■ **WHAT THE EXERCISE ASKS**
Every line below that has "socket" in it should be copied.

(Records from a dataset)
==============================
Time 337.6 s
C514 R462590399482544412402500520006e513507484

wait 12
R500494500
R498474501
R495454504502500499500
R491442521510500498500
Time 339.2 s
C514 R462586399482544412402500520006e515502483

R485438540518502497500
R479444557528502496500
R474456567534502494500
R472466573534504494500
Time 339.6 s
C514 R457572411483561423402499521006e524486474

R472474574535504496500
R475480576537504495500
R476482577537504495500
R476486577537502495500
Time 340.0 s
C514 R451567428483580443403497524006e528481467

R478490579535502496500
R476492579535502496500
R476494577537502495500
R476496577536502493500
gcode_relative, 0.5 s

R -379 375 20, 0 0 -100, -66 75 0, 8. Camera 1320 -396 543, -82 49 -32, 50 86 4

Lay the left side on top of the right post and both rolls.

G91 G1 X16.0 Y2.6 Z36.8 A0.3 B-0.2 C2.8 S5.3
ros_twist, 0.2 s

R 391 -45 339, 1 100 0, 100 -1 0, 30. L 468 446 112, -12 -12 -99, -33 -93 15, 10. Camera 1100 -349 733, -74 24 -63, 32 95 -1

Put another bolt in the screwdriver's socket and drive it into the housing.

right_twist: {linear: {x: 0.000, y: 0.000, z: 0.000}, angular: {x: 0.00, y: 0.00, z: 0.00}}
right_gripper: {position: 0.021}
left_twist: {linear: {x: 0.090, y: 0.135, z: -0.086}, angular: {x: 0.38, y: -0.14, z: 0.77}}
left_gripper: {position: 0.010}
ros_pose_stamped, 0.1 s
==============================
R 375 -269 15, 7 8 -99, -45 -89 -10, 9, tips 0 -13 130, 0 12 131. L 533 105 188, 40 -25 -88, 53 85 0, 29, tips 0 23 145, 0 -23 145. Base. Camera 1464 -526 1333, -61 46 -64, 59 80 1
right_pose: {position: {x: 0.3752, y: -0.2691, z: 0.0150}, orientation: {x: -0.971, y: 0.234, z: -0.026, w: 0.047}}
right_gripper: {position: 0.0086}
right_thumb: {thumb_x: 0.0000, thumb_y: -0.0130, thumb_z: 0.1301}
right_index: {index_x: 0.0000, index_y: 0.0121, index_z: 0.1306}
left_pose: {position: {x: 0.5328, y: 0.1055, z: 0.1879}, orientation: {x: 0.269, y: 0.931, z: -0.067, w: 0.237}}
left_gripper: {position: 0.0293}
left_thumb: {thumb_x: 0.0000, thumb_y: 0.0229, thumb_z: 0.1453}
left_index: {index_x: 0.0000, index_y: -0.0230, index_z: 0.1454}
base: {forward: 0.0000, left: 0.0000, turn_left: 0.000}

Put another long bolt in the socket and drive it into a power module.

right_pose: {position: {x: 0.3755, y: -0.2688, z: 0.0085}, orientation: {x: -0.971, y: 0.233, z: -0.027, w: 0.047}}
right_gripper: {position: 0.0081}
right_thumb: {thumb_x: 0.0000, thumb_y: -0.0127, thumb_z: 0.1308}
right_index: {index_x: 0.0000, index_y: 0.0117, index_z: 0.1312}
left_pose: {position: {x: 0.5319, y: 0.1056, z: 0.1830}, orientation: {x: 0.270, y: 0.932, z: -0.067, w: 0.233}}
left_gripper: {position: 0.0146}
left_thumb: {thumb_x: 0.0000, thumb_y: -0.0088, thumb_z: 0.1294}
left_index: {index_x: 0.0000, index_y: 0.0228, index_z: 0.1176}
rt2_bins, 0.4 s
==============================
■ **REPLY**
Put another bolt in the screwdriver's socket and drive it into the housing.
Put another long bolt in the socket and drive it into a power module.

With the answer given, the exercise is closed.